- Type: Heavy field gun
- Place of origin: Sweden/Hungary

Service history
- Used by: Kingdom of Hungary
- Wars: World War II

Production history
- Designer: Bofors (Sweden)
- Designed: 1927-1931
- Manufacturer: MÁVAG (Hungary)
- Developed from: 10.5 cm cannon Model 1927

Specifications
- Mass: 5,100 kg (11,243.58 lb) (in firing position) 5,995 kg (13,216.71 lb) (in travel position)
- Barrel length: 5,250 mm (17.22 ft) L/50;
- Crew: 9
- Shell: 105×567mmR
- Shell weight: 17.5 kg (38.58 lb)
- Caliber: 105 mm (4.13 in)
- Breech: Interrupted screw
- Recoil: Hydropneumatic
- Carriage: Split trail
- Elevation: -5° / +45°
- Traverse: 45°
- Rate of fire: 6–8 rounds/min
- Muzzle velocity: 825 m/s (2,710 ft/s)
- Maximum firing range: 19.5 km (21,300 yd)

= 10.5 cm 31.M field gun =

The 10.5 cm 31.M ágyú or Bofors 105 mm cannon model 1931 was a heavy field gun designed by Sweden and produced/used by Hungary on the Eastern Front in World War II.

== History ==
In the late 1920s, Swedish Bofors with assistance from German company Krupp developed several 105 mm field guns that can mainly be divided into two types - a 4-ton class and a 5-ton class. The M1927 and M1934 (an improved version of the M1927) were in the 4 ton class, while the M1931 was in the 5 ton class. These guns shared a carriage with the similar 15 cm M1931 howitzer, which Hungary also used. This was done to standardise parts, simplifying production and lowering costs. In 1931, Hungary bought the licence for the M1931 gun and commissioned MÁVAG to produce it as the 10.5 cm 31.M field gun.
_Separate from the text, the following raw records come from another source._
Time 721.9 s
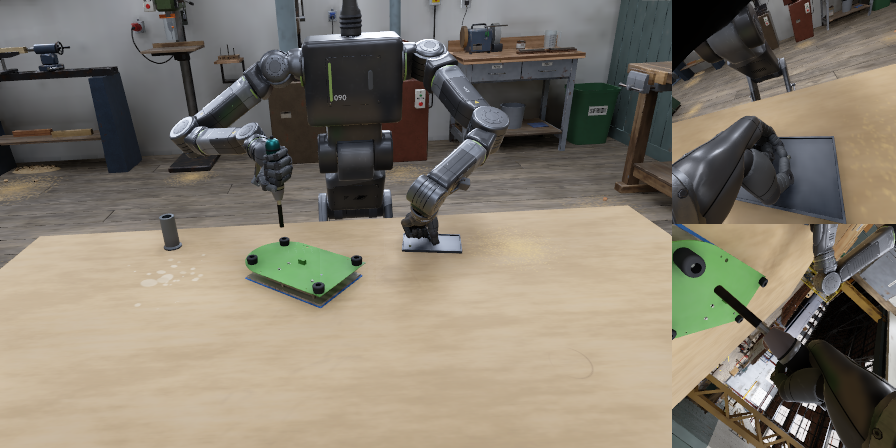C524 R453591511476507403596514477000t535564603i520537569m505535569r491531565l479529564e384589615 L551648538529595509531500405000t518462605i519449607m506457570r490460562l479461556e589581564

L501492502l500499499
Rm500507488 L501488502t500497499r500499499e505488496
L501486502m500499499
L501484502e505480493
The 10.5 cm 31.M field gun differed from the original M27 and M34 guns in many specifications; it was heavier, had a longer barrel, higher muzzle velocity, more range, and fired a heavier shell, among other differences. The 31.Ms were mechanised artillery guns (towed by vehicles rather than horses) and were used by artillery units which supported infantry, mechanised infantry and tanks. Not many of these guns were manufactured and all were lost in the Ostrogozhsk–Rossosh Offensive in January 1943.

The 10.5 cm 31.M field gun and 15 cm 31.M howitzer were some of the most advanced and elite artillery in the Hungarian inventory during the war, and they were well-liked weapons that performed on par with modern artillery of other nations, however Hungary did not have enough modern artillery pieces and often had to supplement them with weaker, more outdated guns. The 10.5 cm 31.M field gun may have been the longest range artillery gun in the Hungarian inventory.